Qué bien lo pasa de niño jugando con mis primas y primos, y de risas con toda la familia cuando nos reuníamos de fiesta familiar. Qué bien lo pasaba visitando a mis amigos para pasar un día sin ningún objetivo en mente, sólo pasar el tiempo juntos.

Conforme vamos cumpliendo, años adquirimos obligaciones y apego a la rutina del día a día. El ego exagera la necesidad de que estemos todos los días al pie del cañon, cumpliendo obligaciones. Hacer una visita a la familia no es tan difícil. Cada vez cuesta más dedicar unos días a visitar a los primos que llevo años sin ver y con los que lo pasaba tan bien o a mis tías y tíos que nos recuerdan historietas de cuando éramos pequeños. Los amigos cercanos y los familiaries que eran adultos, cuando uno era pequeño, conocen muy bien como es uno en el fondo y su altruista mirada de cariño siempre aparece en el reencuentro, con esa actitud de que todo está bien, de que uno no tiene que hacer nada para ser aceptado. Al revés también ocurre, siempre que me reencuentro con personas que tuve en mis brazos cuando eran bebés, puedo ver en ellas la belleza de su ser, a pesar de las máscaras que el ego va poniendo con los años.

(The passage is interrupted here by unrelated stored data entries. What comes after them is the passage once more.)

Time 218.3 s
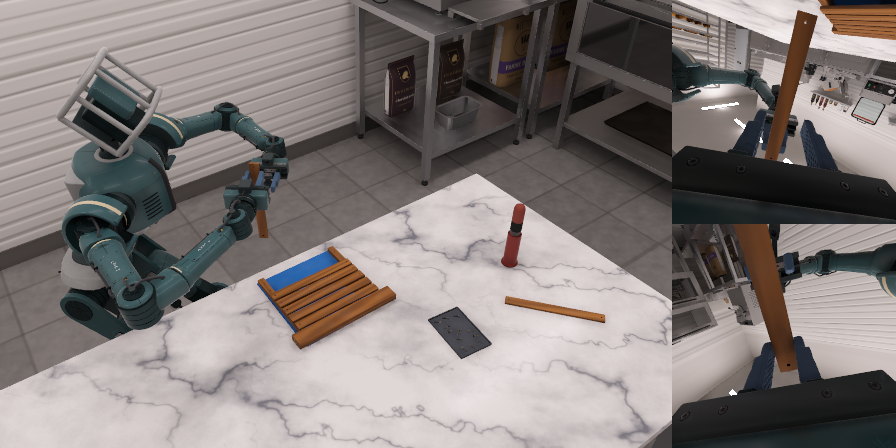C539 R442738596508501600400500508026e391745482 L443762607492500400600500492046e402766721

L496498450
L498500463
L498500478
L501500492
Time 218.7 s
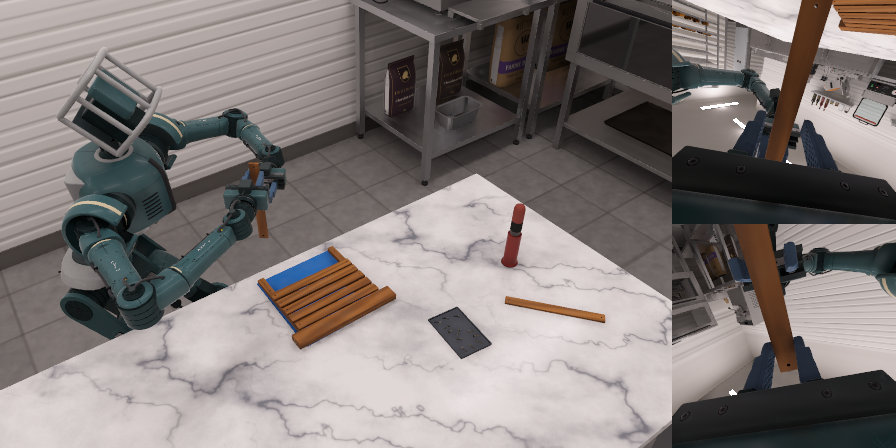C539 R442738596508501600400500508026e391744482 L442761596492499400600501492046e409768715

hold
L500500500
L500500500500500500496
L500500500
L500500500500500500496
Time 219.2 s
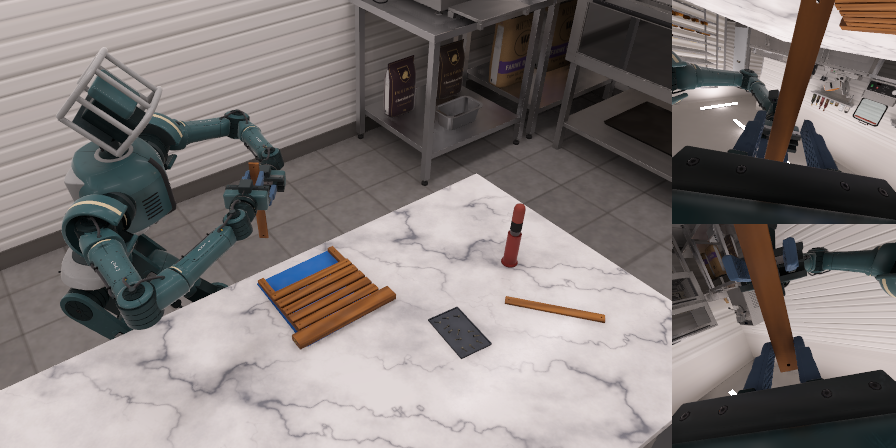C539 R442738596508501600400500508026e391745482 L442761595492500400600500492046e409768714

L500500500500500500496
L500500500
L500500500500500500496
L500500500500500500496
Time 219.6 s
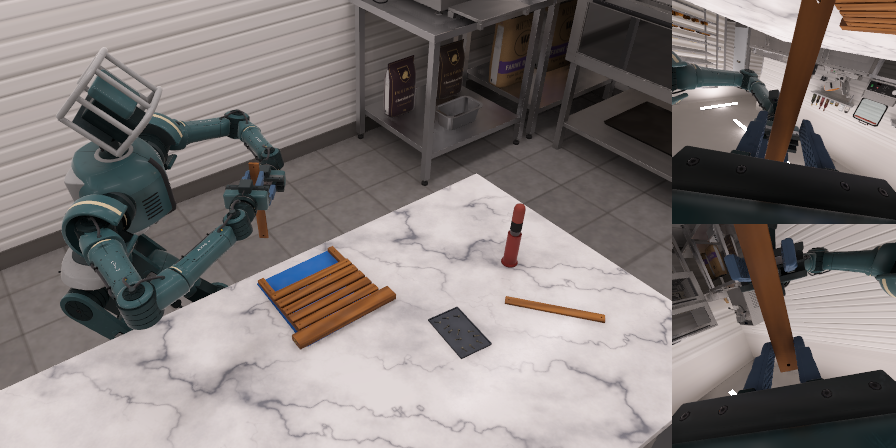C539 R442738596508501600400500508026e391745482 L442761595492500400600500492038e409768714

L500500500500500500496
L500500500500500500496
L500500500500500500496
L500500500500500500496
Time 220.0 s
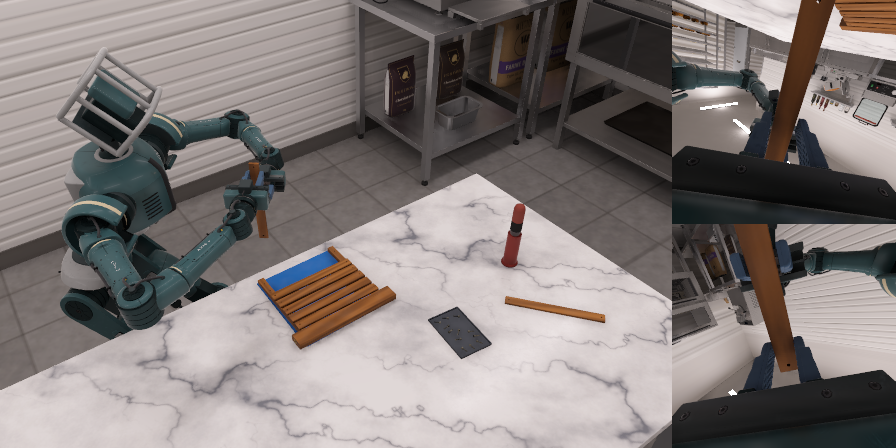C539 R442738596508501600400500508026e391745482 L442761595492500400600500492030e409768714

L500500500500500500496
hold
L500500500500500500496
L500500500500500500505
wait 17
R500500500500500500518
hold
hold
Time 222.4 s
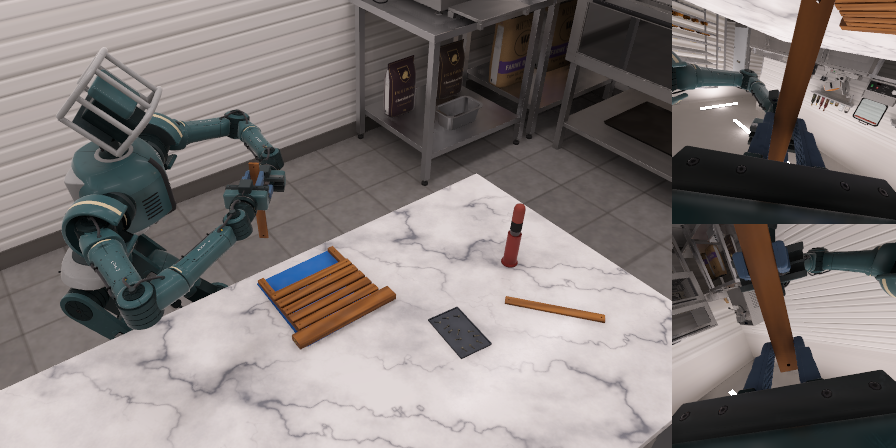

La vida es muy corta y no vamos a llevarnos ningún logro laboral a la tumba. La compañía de los seres queridos, amigos y familiares, es un regalo exquisito que no dura para siempre. Te das cuenta cuando uno de tus seres queridos fallece, se marcha para siempre, sabes que han pasado años sin que fueras a visitarle, y entiendes que ya no podrás hacerlo nunca.